Hi,
We had the same problem, but we had latencies ranging from minutes up to 15 hours, depending on the traffic load on the checkpoint (this was pre-upgrade on R77.30). It seemed that at more than 41000 events per minute, we experienced a build-up of latency. Performance and resource usage of the HF, the indexers or the checkpoint management server were just fine, no obvious culprit and no errors or warnings in opseclea:log:modinput.
We have NMON running on the HF, so inspecting the CPU and memory usage was easy. Splunkd didn't do much (on average 0.35), and lea_lograbber was close to nothing (0.03). Python however used 1.6-1.7 CPU cores continuously. This was the maximum that i observed, which always happened at more than 41000 events per minute. Below the 41000 epm the process used less resources.
After the upgrade to R80.10 it got even worse with latency running up to 22 hours and climbing.
(I think) I managed to solve this by just setting the log level to INFO, instead of DEBUG (which I assumed was necessary for "debugging" this problem...). The debugging resulted in half a million events per minute of _internal debug logging...

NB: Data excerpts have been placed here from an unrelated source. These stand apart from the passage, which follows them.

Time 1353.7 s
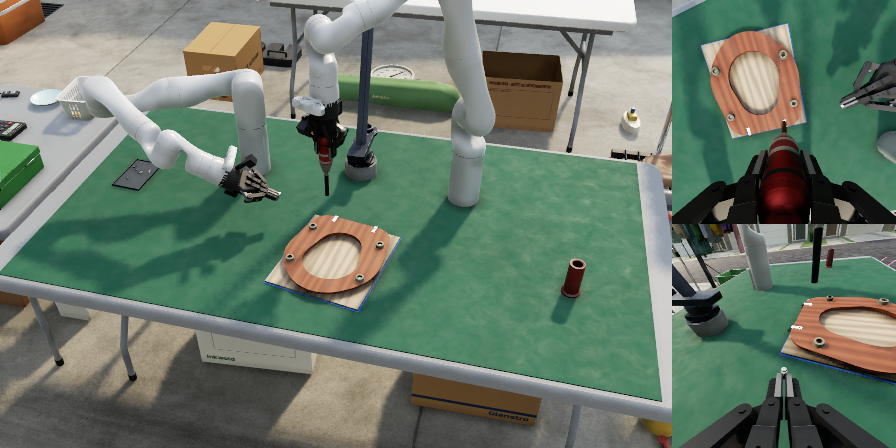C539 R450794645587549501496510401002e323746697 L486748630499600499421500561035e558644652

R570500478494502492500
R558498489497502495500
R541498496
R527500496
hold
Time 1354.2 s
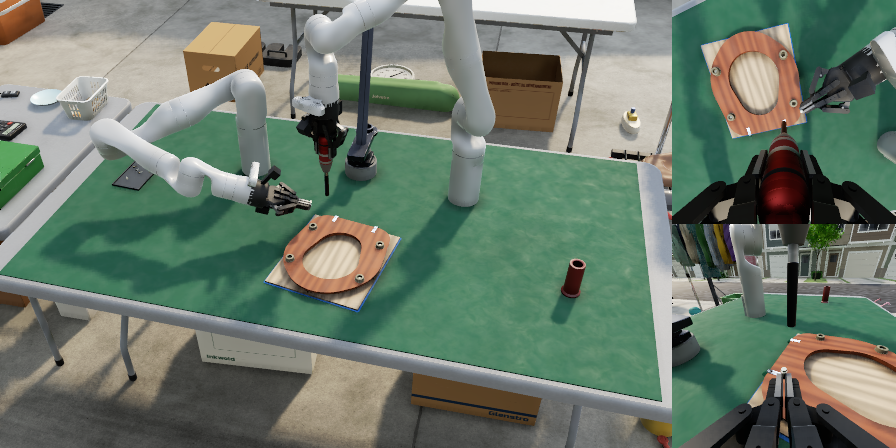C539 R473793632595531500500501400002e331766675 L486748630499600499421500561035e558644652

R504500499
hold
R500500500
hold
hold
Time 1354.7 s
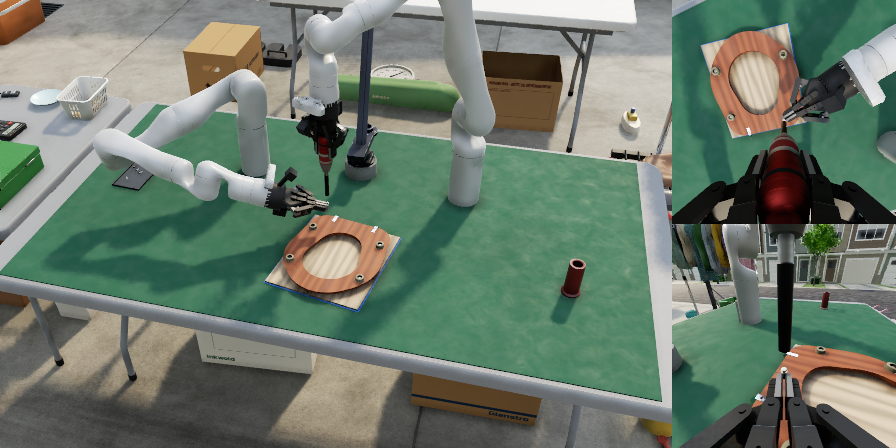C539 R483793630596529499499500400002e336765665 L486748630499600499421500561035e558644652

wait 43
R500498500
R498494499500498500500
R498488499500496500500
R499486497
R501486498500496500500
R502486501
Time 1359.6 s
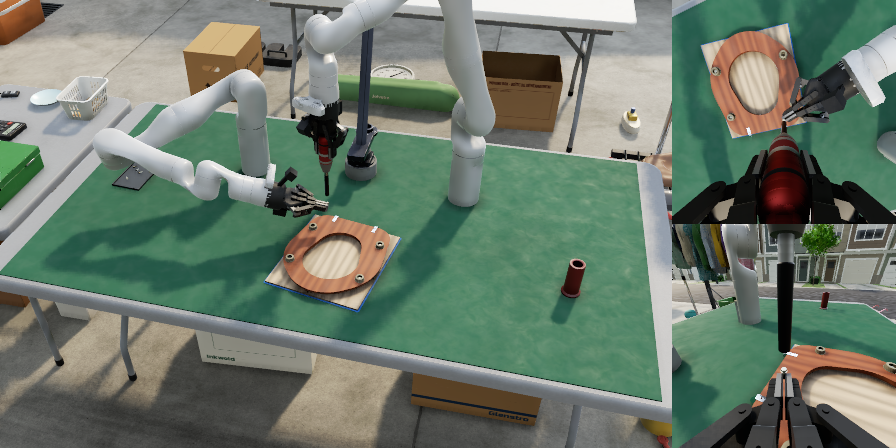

After changing this level, and setting the starttime on each input to a time a couple hours before (thus skipping most of the 22 hours of latency), the CPU usage of python was only 0.7 CPU core.... And fw1_loggrabber and splunkd spiked to levels not seen before (both at 2 CPU cores each). Around the same moment the Metrics log reports that it indexed 1.3 million events/minute for a couple of minutes. It seems that the DEBUG log level (very) negatively impacted the maximum events that python/lea_loggrabber could retrieve/send to splunk.
Some time later the resource usage came down; splunkd and lea_loggrabber run both at 0.1 core, python at 0.03... That is at around 70000 events per minute.
I'll be monitoring closely what happens under more load, but for now it seems all right.